How Machine Learning Can Impact Global Logistics
Brian Hoey - June 18, 2019
As the global scope of the modern supply chain continues to increase, there’s going to be more data available to supply chain planners than ever before. For some businesses, this data will likely just sit there collecting dust—but in point of fact it’s increasingly going to be an important source of value for planners. Why? Because modern analytics processes, powered by technologies like AI and machine learning, are making that data exponentially more valuable as a source of usable insights.
Of course, the larger introduction of advanced predictive and prescriptive analytics into planning workflows won’t simply affect the inner workings of a few individual companies. On the contrary, as more and more individual businesses adopt analytics workflows of this variety, the entire global logistics chain will begin to undergo significant changes. What kind of changes? We’re glad you asked.
What Defines a Successful Supply Chain?
Let’s back up a step. At this point, some of you might be wondering what, exactly, machine learning is and what analytics powered by this technology might look like. Simply put, machine learning is a method by which algorithms with varying levels of human intervention take in data and uncover patterns that would be difficult or impossible for a human planner to find and analyze. The difficulty of replicating this kind of analysis with human analysts is in part a function of the sheer size of many of the datasets that are being put to use, but also partly the result of the kinds of connections that these algorithms tend to find, i.e. connections that a human wouldn’t necessarily think to look for.
Broadly speaking, analytics flows like these can help to answer the question that has been posed to virtually every type of analytics process, from descriptive and diagnostic to predictive and prescriptive: what are the elements that make for a successful supply chain? On a granular level, individual companies might be looking at elements like the arrangement of their logistics network, down to the placement of hubs, warehouses, distribution centers, etc., or the timelines for securing freight capacity or setting routes, or even the routes themselves. This can help individual businesses to get closer to optimal supply chain functionality in the short-term, but in the long-term it can affect not just the operations of individual businesses, but the ways in which businesses interact with one another.

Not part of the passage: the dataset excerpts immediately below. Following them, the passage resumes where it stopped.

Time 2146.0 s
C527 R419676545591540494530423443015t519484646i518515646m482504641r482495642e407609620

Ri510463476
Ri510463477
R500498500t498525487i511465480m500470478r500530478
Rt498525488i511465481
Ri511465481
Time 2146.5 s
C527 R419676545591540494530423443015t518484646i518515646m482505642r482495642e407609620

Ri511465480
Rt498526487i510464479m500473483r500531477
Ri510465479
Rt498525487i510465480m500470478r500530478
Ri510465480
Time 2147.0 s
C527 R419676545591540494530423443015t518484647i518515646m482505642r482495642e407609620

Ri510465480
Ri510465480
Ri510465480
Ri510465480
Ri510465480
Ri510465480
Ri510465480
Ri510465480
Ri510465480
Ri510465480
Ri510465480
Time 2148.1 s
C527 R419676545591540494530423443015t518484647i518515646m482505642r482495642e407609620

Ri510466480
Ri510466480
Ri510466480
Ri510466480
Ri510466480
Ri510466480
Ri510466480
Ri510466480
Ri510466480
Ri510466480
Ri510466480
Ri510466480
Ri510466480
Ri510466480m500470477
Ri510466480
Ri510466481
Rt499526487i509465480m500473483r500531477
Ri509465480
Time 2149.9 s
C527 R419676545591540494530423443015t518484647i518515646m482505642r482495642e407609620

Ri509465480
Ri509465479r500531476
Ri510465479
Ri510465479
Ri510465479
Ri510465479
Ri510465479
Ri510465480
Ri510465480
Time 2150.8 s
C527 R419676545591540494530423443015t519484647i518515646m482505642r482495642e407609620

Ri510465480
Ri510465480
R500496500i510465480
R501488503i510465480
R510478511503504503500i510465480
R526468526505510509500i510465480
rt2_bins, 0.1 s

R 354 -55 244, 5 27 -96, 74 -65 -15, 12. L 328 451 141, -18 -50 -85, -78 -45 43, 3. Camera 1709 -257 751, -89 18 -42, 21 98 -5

By way of example, imagine that your company is using machine learning to help determine requirements as you choose a supplier for a particular raw material. You want to be reasonably sure that delays will be kept to a minimum and that you’re getting a fair price. To do this, you start by running simulations that make hypothetical adjustments to your current operations in order to determine what the ideal circumstances for taking on a particular distributor would be. From there, you identify your most suitable contenders, and see what data they can provide in order to help you understand how your two value chains would interact. This process will, naturally, give you a preference for vendors whose IT systems integrate well with your own, yes, but it will also potentially push those with closely-aligned ideas of the ideal supply chain structure into closer collaboration—potentially leading to increased efficiency and synergy.
Reducing Freight Costs Through Analytics
Now, creating alignment between different supply chains is all well and good, but this technology wouldn’t seem as promising as it does were it not for the fact that we can reasonably expect to it lower costs within the logistics chain. Some of the ways in which it’s poised to do this are pretty obvious: by analyzing existing supply chain operations to unearth areas of waste, it’s possible to remedy those wasteful processes and decrease costs; likewise, by uncovering more efficient paths for freight to take not just through the complexity of the global value chain but simply from one place to another, you can decrease fuel costs and time spent in transit.
For an individual business, this ability to identify areas of cost-savings and act on them could yield increased profits and more effective supply chain management. For the global logistics stream as a whole, the effects will be magnified. Increasing numbers of orders managed through increasing numbers of freight providers will be routed through ever-more-optimal paths. Because disruptions downstream in the supply chain can have significant ripple effects, the ability to stave those disruptions off earlier in the process will also have significant ripple effects, leading to more on-time deliveries not just of sourced raw materials but of final products. The end result? Happier customers and happier businesses.
Looking Towards the Future
Of course, we’re still in the relatively early days of this technology, and as such we can only speculate on some of the impacts it will have on global logistics management. For instance, machine learning is an important underlying technology for computer vision, which means that as autonomous vehicles begin to play a larger role in the supply chain this technology’s role will only increase. By the same token, in the future it might give shippers or freight forwarders the ability to predict vehicle breakdowns in advance and take proactive steps to prevent disruptions. Or, it might make it possible to guess with some accuracy whether a particular item has become damaged or otherwise marred during transport.
Whatever happens, you can be fairly well assured that machine learning is going to have wide applications throughout the global value chain, changing the way that goods move from Point A to Point B. As more and more of those theoretical applications become realities, it will be the companies who are already collecting and storing data in an open, visible way that will derive the most benefit. After all, you can’t analyze data that you don’t have—and even once you’ve performed an analysis, the results are only useful insofar as planners can access them as needed. Machine learning can and will pave the way for big changes across the logistics chain, and your business needs to take steps in turn to pave the way for these advanced analytics processes.